If there was in fact unlawful distribution of those 93 songs by iTunes, couldn't Eight Mile Style sue Apple for 93 songs * 150,000 dollars per song for $14.4 million? It seems like this would be the same case as that unfortunate lady who was caught for distributing those 24 songs, and has that judgment against her in the millions of dollars.

I don't see why Eight Mile Style wouldn't do that, unless there are double standards...

This message has been edited since its posting. Latest edit was made on 23 Sep 2009 @ 22:20

223.9.2009 23:41

Originally posted by logola:
If there was in fact unlawful distribution of those 93 songs by iTunes, couldn't Eight Mile Style sue Apple for 93 songs * 150,000 dollars per song for $14.4 million? It seems like this would be the same case as that unfortunate lady who was caught for distributing those 24 songs, and has that judgment against her in the millions of dollars.

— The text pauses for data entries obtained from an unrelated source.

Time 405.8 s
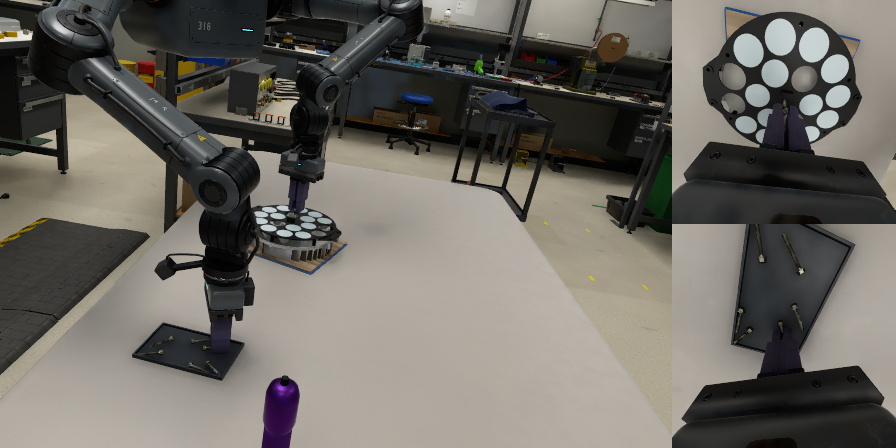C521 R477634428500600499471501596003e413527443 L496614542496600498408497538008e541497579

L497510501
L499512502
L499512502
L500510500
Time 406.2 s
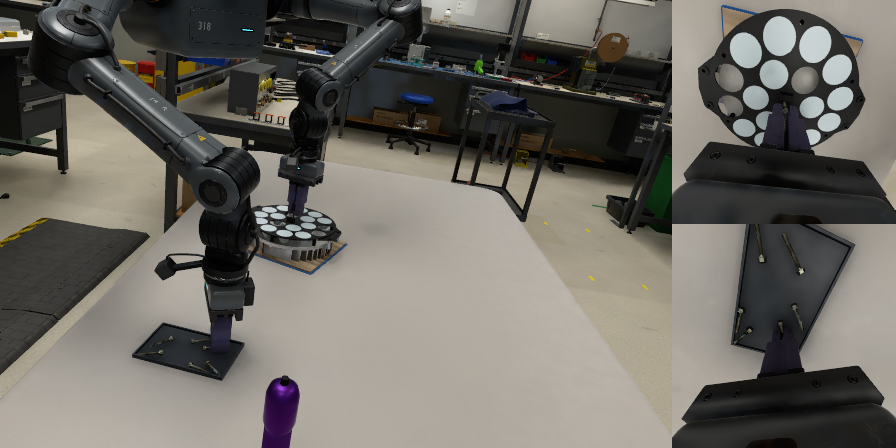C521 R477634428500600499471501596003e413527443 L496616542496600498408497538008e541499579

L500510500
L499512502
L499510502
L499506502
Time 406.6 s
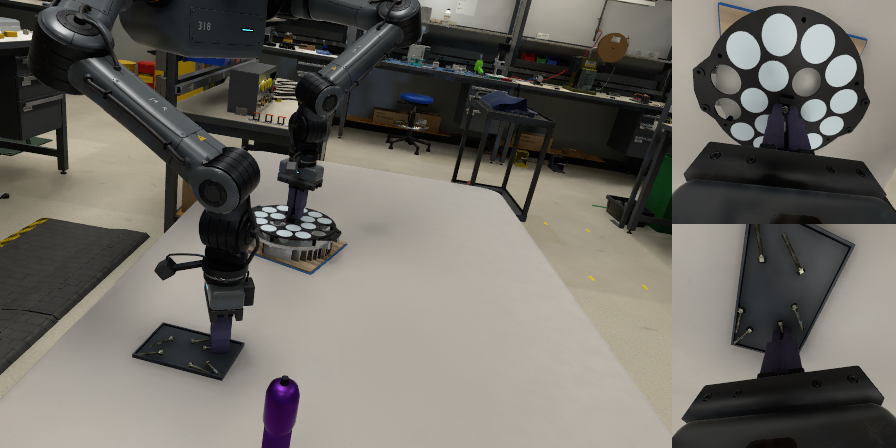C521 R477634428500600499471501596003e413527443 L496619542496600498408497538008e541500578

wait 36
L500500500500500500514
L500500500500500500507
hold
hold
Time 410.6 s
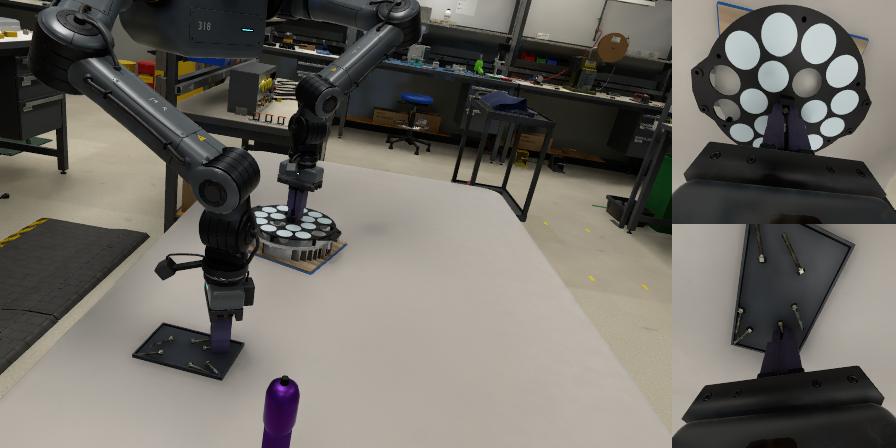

I don't see why Eight Mile Style wouldn't do that, unless there are double standards...

In fairness, since there's no evidence Apple thought what they were doing was illegal the appropriate range would be $750 to $30,000. :-|

324.9.2009 6:24

Actualy, the lower fine rate (up to $30,000 PER TRACK) is assuming that you did not know that the media was being distributed (like if a hacker turned your PC into a server). Apple knew the tracks were being distributed, and should be fined $150,000 per track per download...that's only fair. ;-)

424.9.2009 13:05

Originally posted by KillerBug:
Actualy, the lower fine rate (up to $30,000 PER TRACK) is assuming that you did not know that the media was being distributed (like if a hacker turned your PC into a server). Apple knew the tracks were being distributed, and should be fined $150,000 per track per download...that's only fair. ;-)

Except more than $30,000 requires that you believe it to be illegal, not just that it is. And an album (or partial album I believe) counts as a single work.

528.9.2009 17:55

Let's be blunt here, Eminem signed contract with Aftermath stating that they would legally 'own' these master tracks. That gives Aftermath full distribution rights. Now, if Eminem has been recording albums under his own label, through some kind of partnership with Aftermath... He might have been wise to have an attorney check to see what privelages the recording company is given.

Let's cut to the chase: Aftermath made a LOT of money off this, and anyone can tell you that if you make a lot of money on someone else's work, you better be darn sure that you've got the full legal right to do so. And I'm certain that Aftermath had attorney's double check (And probably write) the contract that Eminem agreed to. Granted, the artist and his own releasing label may not have 'noticed' the rights they were giving away because Aftermath wasn't physically printing discs for retail... But that's their own fault.

Furthermore, trying to take APPLE to court over this is nothing more than a publicity stunt, and an attempt to scare a big company into giving up some free money. The claims for a percentage of sales on iPods is ridiculous. If you want to see how many iPods were sold "because of Eminem's music", you could see what ratio of iPod owners downloaded one of his 93 tracks within the first week of purchasing one. I'm sure the ratio would be pretty low. And that's not a strike against his music, I listen to a WIDE variety of music, and I'll admit that he's a talented and sometimes rather amusing artist. I'm not saying he doesn't have talent or deserve some respect as a musician, he absolutely does, just like any other artist out there.

Let's consider this... 'Just like any other artist out there'. So take those same consumers who downloaded his tracks within a week or two of buying their iPod.... They probably downloaded a good number of other artists too. Should all of those artists get a huge stake in the iPod? Oh, wait, if all of them got that kind of a cut, Appl would be throwing every penny they have at artists.